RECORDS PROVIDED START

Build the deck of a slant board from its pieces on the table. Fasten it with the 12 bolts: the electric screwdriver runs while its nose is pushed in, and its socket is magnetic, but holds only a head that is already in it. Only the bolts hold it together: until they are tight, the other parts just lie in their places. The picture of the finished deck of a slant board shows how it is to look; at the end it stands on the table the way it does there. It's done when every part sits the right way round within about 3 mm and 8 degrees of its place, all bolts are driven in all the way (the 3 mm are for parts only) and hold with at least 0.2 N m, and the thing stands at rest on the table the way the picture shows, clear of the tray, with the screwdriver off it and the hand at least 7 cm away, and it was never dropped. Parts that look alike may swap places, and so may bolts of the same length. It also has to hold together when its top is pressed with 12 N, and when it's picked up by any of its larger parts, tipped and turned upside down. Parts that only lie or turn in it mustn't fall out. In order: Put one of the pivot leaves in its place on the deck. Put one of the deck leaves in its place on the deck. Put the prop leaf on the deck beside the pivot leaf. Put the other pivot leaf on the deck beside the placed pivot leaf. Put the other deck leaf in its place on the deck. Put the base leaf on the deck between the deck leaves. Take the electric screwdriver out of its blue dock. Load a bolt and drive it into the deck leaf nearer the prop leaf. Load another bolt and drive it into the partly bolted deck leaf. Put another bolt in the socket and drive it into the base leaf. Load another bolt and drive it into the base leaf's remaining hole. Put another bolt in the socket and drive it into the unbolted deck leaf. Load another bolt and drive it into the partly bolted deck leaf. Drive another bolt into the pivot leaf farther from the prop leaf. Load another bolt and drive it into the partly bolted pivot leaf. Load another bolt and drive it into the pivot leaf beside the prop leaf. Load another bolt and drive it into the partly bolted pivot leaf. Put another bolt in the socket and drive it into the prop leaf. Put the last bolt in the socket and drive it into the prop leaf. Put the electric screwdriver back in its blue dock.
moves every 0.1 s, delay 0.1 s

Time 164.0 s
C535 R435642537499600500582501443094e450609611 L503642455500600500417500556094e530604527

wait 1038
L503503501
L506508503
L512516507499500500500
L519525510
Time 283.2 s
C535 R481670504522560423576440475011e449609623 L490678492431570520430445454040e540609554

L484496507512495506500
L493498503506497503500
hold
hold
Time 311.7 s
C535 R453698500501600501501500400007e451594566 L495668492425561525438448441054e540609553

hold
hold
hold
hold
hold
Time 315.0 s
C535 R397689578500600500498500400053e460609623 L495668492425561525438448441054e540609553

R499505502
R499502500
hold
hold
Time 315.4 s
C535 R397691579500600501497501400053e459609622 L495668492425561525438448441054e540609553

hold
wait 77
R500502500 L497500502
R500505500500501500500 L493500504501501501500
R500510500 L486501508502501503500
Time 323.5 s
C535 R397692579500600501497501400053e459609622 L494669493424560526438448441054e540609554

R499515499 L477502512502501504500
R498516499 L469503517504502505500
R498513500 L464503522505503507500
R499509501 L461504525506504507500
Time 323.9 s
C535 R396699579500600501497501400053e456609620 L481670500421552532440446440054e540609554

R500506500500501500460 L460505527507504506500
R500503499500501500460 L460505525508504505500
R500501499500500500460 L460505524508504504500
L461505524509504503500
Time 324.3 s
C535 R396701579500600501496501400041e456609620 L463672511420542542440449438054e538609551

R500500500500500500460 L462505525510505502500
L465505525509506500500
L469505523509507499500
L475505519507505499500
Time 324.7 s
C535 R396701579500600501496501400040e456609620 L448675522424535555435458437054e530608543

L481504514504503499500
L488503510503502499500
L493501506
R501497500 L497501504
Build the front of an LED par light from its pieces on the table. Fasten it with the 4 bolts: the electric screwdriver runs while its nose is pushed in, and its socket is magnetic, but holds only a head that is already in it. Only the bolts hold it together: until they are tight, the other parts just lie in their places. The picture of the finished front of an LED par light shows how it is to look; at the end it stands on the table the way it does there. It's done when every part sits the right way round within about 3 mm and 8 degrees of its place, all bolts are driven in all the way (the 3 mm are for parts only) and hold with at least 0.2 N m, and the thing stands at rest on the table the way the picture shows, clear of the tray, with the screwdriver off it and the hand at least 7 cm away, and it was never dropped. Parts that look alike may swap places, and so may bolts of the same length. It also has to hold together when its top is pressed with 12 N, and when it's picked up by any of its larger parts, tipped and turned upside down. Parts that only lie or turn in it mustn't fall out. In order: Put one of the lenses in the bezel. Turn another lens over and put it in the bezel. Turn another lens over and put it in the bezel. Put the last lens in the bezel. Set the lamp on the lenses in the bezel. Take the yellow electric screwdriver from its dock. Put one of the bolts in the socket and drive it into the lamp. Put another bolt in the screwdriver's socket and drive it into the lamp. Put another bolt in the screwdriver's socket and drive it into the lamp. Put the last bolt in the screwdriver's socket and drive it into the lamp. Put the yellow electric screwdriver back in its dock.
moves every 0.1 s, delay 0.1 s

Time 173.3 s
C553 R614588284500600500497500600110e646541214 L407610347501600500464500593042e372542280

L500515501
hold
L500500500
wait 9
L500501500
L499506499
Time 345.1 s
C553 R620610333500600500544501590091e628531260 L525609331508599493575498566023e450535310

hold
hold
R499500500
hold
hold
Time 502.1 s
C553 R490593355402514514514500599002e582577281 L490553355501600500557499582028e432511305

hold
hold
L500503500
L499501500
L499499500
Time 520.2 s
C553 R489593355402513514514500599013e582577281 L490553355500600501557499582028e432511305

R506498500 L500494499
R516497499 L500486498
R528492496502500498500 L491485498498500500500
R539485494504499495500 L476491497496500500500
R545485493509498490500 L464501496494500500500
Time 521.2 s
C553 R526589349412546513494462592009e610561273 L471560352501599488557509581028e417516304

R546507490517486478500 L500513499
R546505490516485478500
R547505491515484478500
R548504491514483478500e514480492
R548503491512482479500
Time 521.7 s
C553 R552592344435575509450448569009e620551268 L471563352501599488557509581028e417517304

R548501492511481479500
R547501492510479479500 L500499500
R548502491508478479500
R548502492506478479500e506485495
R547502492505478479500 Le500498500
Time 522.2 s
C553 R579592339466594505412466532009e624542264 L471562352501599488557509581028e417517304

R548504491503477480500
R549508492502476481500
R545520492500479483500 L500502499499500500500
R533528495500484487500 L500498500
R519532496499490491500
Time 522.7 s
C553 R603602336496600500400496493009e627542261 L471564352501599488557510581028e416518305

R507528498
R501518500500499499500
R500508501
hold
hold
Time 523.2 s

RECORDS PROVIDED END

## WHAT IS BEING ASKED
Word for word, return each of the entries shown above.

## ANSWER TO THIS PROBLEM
Build the deck of a slant board from its pieces on the table. Fasten it with the 12 bolts: the electric screwdriver runs while its nose is pushed in, and its socket is magnetic, but holds only a head that is already in it. Only the bolts hold it together: until they are tight, the other parts just lie in their places. The picture of the finished deck of a slant board shows how it is to look; at the end it stands on the table the way it does there. It's done when every part sits the right way round within about 3 mm and 8 degrees of its place, all bolts are driven in all the way (the 3 mm are for parts only) and hold with at least 0.2 N m, and the thing stands at rest on the table the way the picture shows, clear of the tray, with the screwdriver off it and the hand at least 7 cm away, and it was never dropped. Parts that look alike may swap places, and so may bolts of the same length. It also has to hold together when its top is pressed with 12 N, and when it's picked up by any of its larger parts, tipped and turned upside down. Parts that only lie or turn in it mustn't fall out. In order: Put one of the pivot leaves in its place on the deck. Put one of the deck leaves in its place on the deck. Put the prop leaf on the deck beside the pivot leaf. Put the other pivot leaf on the deck beside the placed pivot leaf. Put the other deck leaf in its place on the deck. Put the base leaf on the deck between the deck leaves. Take the electric screwdriver out of its blue dock. Load a bolt and drive it into the deck leaf nearer the prop leaf. Load another bolt and drive it into the partly bolted deck leaf. Put another bolt in the socket and drive it into the base leaf. Load another bolt and drive it into the base leaf's remaining hole. Put another bolt in the socket and drive it into the unbolted deck leaf. Load another bolt and drive it into the partly bolted deck leaf. Drive another bolt into the pivot leaf farther from the prop leaf. Load another bolt and drive it into the partly bolted pivot leaf. Load another bolt and drive it into the pivot leaf beside the prop leaf. Load another bolt and drive it into the partly bolted pivot leaf. Put another bolt in the socket and drive it into the prop leaf. Put the last bolt in the socket and drive it into the prop leaf. Put the electric screwdriver back in its blue dock.
moves every 0.1 s, delay 0.1 s

Time 164.0 s
C535 R435642537499600500582501443094e450609611 L503642455500600500417500556094e530604527

wait 1038
L503503501
L506508503
L512516507499500500500
L519525510
Time 283.2 s
C535 R481670504522560423576440475011e449609623 L490678492431570520430445454040e540609554

L484496507512495506500
L493498503506497503500
hold
hold
Time 311.7 s
C535 R453698500501600501501500400007e451594566 L495668492425561525438448441054e540609553

hold
hold
hold
hold
hold
Time 315.0 s
C535 R397689578500600500498500400053e460609623 L495668492425561525438448441054e540609553

R499505502
R499502500
hold
hold
Time 315.4 s
C535 R397691579500600501497501400053e459609622 L495668492425561525438448441054e540609553

hold
wait 77
R500502500 L497500502
R500505500500501500500 L493500504501501501500
R500510500 L486501508502501503500
Time 323.5 s
C535 R397692579500600501497501400053e459609622 L494669493424560526438448441054e540609554

R499515499 L477502512502501504500
R498516499 L469503517504502505500
R498513500 L464503522505503507500
R499509501 L461504525506504507500
Time 323.9 s
C535 R396699579500600501497501400053e456609620 L481670500421552532440446440054e540609554

R500506500500501500460 L460505527507504506500
R500503499500501500460 L460505525508504505500
R500501499500500500460 L460505524508504504500
L461505524509504503500
Time 324.3 s
C535 R396701579500600501496501400041e456609620 L463672511420542542440449438054e538609551

R500500500500500500460 L462505525510505502500
L465505525509506500500
L469505523509507499500
L475505519507505499500
Time 324.7 s
C535 R396701579500600501496501400040e456609620 L448675522424535555435458437054e530608543

L481504514504503499500
L488503510503502499500
L493501506
R501497500 L497501504
Build the front of an LED par light from its pieces on the table. Fasten it with the 4 bolts: the electric screwdriver runs while its nose is pushed in, and its socket is magnetic, but holds only a head that is already in it. Only the bolts hold it together: until they are tight, the other parts just lie in their places. The picture of the finished front of an LED par light shows how it is to look; at the end it stands on the table the way it does there. It's done when every part sits the right way round within about 3 mm and 8 degrees of its place, all bolts are driven in all the way (the 3 mm are for parts only) and hold with at least 0.2 N m, and the thing stands at rest on the table the way the picture shows, clear of the tray, with the screwdriver off it and the hand at least 7 cm away, and it was never dropped. Parts that look alike may swap places, and so may bolts of the same length. It also has to hold together when its top is pressed with 12 N, and when it's picked up by any of its larger parts, tipped and turned upside down. Parts that only lie or turn in it mustn't fall out. In order: Put one of the lenses in the bezel. Turn another lens over and put it in the bezel. Turn another lens over and put it in the bezel. Put the last lens in the bezel. Set the lamp on the lenses in the bezel. Take the yellow electric screwdriver from its dock. Put one of the bolts in the socket and drive it into the lamp. Put another bolt in the screwdriver's socket and drive it into the lamp. Put another bolt in the screwdriver's socket and drive it into the lamp. Put the last bolt in the screwdriver's socket and drive it into the lamp. Put the yellow electric screwdriver back in its dock.
moves every 0.1 s, delay 0.1 s

Time 173.3 s
C553 R614588284500600500497500600110e646541214 L407610347501600500464500593042e372542280

L500515501
hold
L500500500
wait 9
L500501500
L499506499
Time 345.1 s
C553 R620610333500600500544501590091e628531260 L525609331508599493575498566023e450535310

hold
hold
R499500500
hold
hold
Time 502.1 s
C553 R490593355402514514514500599002e582577281 L490553355501600500557499582028e432511305

hold
hold
L500503500
L499501500
L499499500
Time 520.2 s
C553 R489593355402513514514500599013e582577281 L490553355500600501557499582028e432511305

R506498500 L500494499
R516497499 L500486498
R528492496502500498500 L491485498498500500500
R539485494504499495500 L476491497496500500500
R545485493509498490500 L464501496494500500500
Time 521.2 s
C553 R526589349412546513494462592009e610561273 L471560352501599488557509581028e417516304

R546507490517486478500 L500513499
R546505490516485478500
R547505491515484478500
R548504491514483478500e514480492
R548503491512482479500
Time 521.7 s
C553 R552592344435575509450448569009e620551268 L471563352501599488557509581028e417517304

R548501492511481479500
R547501492510479479500 L500499500
R548502491508478479500
R548502492506478479500e506485495
R547502492505478479500 Le500498500
Time 522.2 s
C553 R579592339466594505412466532009e624542264 L471562352501599488557509581028e417517304

R548504491503477480500
R549508492502476481500
R545520492500479483500 L500502499499500500500
R533528495500484487500 L500498500
R519532496499490491500
Time 522.7 s
C553 R603602336496600500400496493009e627542261 L471564352501599488557510581028e416518305

R507528498
R501518500500499499500
R500508501
hold
hold
Time 523.2 s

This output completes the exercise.